Contrarian: The bull case is not without merit. China’s government is funneling capital through the third phase of the Big Fund, totaling 344 billion yuan, directly into memory. CXMT’s capacity is pre-sold to domestic phone makers (Xiaomi, Oppo) and server manufacturers (Huawei, Inspur). The demand floor exists. And High-Flyer’s participation could signal a strategic pivot: Liang Wenfeng may use the IPO as a vehicle to co-develop near-memory computing or custom HBM for DeepSeek’s AI workloads. If that materializes, the 2 trillion yuan valuation becomes a floor, not a ceiling. Furthermore, the DRAM market is cyclical—2024 is an upcycle after the 2023 crash. Prices for DDR5 are rising 20-30% year-on-year. CXMT will ride that wave for the next 18 months, generating cash flow that can finance the second fab. The 153 funds may simply be an efficient way to capture a large allocation in a hot IPO. The market does not care about technology gaps when the ticket size is fixed.

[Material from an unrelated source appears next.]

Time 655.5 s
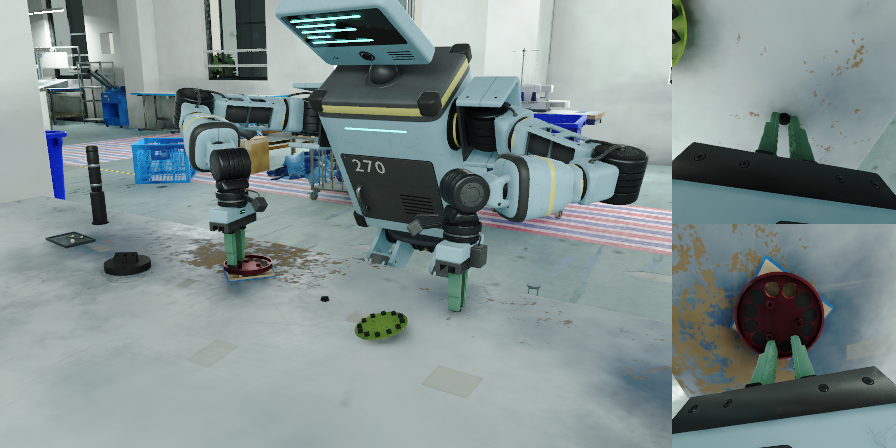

Takeaway: The bull case trades on timing and policy. The bear case trades on physics and trade law. History suggests that when the time horizon extends beyond the next semiconductor cycle, physics wins. CXMT is not a blockchain startup with a governance token; it is a physical factory that requires cleanrooms, maintenance contracts, and unfettered access to global supply chains. The 153-fund structure is a volatility amplifier, not a yield enhancer. When the equipment ban hits—and it will—the liquidity will drain faster than a rug pull on an unverified pool. Ledger balances do not lie; they only wait. And in this ledger, the only certainty is that the hype will evaporate before the next generation of chips reaches the tape-out. Receipts remain.